Liputan6.com, Gorontalo - Sosialisasi Remaja Cakap (Recak) Digital di SMK Negeri 1 Marisa, Kabupaten Pohuwato, Rabu (26/7/2023), terasa istimewa dengan hadirnya eks narapidana terorisme (napiter).
Eks napiter tersebut dihadirkan oleh Satgaswil Gorontalo Detasemen Khusus (Densus) 88 Mabes Polri yang merupakan mitra Dinas Komunikasi, Informatika, dan Statistik dalam sosialisasi program Recak Digital.
Baca Juga
Advertisement
Menurut Banit Idensos Satgaswil Gorontalo, Brigpol Rian Rinaldy Dama, eks napiter asal Pohuwato tersebut terpapar paham radikalisme melalui media sosial. Ini erat kaitannya dengan materi Recak Digital dan pihaknya sangat bersyukur digandeng oleh Dinas Kominfotik Provinsi Gorontalo.
"Tujuan kami menghadirkan eks napiter ini agar ia bisa menceritakan pengalamannya sampai terpapar lewat medsos sehingga para pelajar bisa menangkal dan tidak terjerumus ke paham radikalisme," Brigpol Rian Rinaldy Dama mengatakan.

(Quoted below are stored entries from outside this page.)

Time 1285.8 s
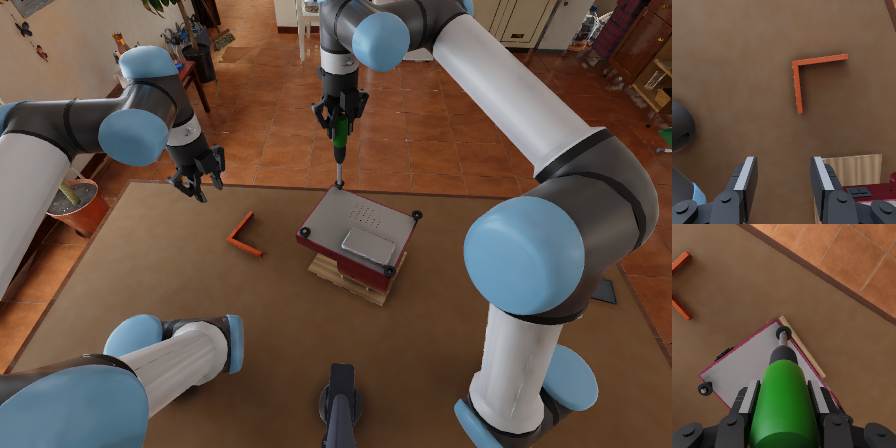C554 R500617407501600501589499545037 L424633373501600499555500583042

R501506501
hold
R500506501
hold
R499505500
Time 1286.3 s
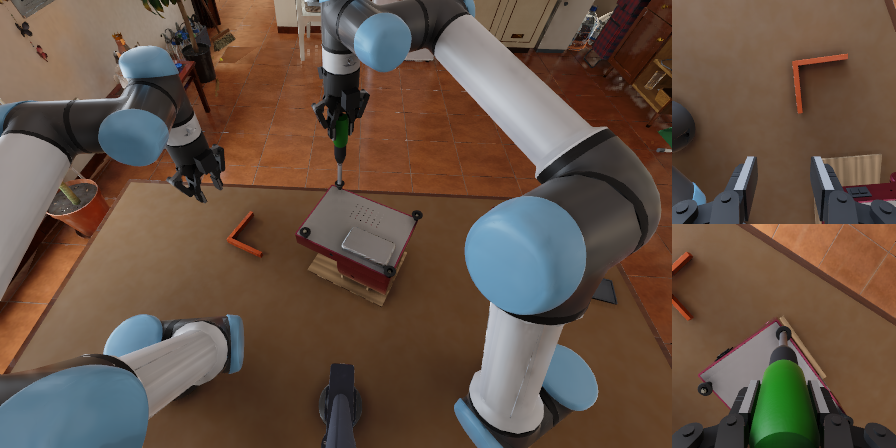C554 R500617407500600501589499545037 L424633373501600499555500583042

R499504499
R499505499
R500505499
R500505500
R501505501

Rian menambahkan, sudah banyak kelompok terorisme yang masuk ke Gorontalo seperti Jamaah Ansharut Daulah (JAD) dan Jamaah Islamiyah (JI). Menurutnya, kelompok terorisme ini memilih Gorontalo karena merupakan jalur perlintasan dari Sulawesi Tengah yang merupakan basis jaringan terorisme di Sulawesi.
Kelompok teroris juga menganggap Gorontalo menjadi tempat yang aman untuk bersembunyi karena sikap masyarakat yang ramah kepada setiap orang. Apalagi Gorontalo memegang teguh filosofi hidup yaitu adat bersendikan sara dan sara bersendikan kitabullah.
"Oleh karena itu, salah satu upaya yang sangat penting adalah sosialisasi. Kami berupaya melakukan pencegahan sebelum ada kejadian. Pencegahan yang menjadi target kami menyasar kalangan siswa dan mahasiswa karena mereka sangat rentan terpapar," tutur Rian.
Sebelumnya, eks napiter Suleman Alinti pada testimoninya di hadapan siswa SMK Negeri 1 Marisa mengisahkan awal mula dirinya terpapar radikalisme pada tahun 2017. Saat itu, marbot Masjid Agung Marisa ini mengakui jika dirinya baru mulai belajar ilmu agama hanya melalui medsos tanpa guru pendamping.
"Saya terpapar paham radikalisme itu dari media sosial yaitu Facebook. Awalnya, tertarik dengan sebuah postingan dan akhirnya saya dimasukkan dalam salah satu grup radikal yaitu JAD. Di grup itu mereka mudah mengkafirkan orang," ucap Suleman.
Pada 28 November 2020, Suleman Alinti ditangkap oleh Densus 88. Dalam proses persidangan, dirinya dijatuhi hukuman tiga tahun penjara dan memperoleh pembebasan bersyarat setelah menjalani masa tahanan selama dua tahun dua bulan.
"Setelah ditangkap, saya mulai mengevaluasi diri dan belajar lagi. Pelajaran yang saya ambil dan menjadi pesan kepada adik-adik yaitu bijaklah dalam menggunakan media sosial. Kemudian belajar agama harus ada guru dan jangan fanatik dengan satu ajaran," ia menandaskan.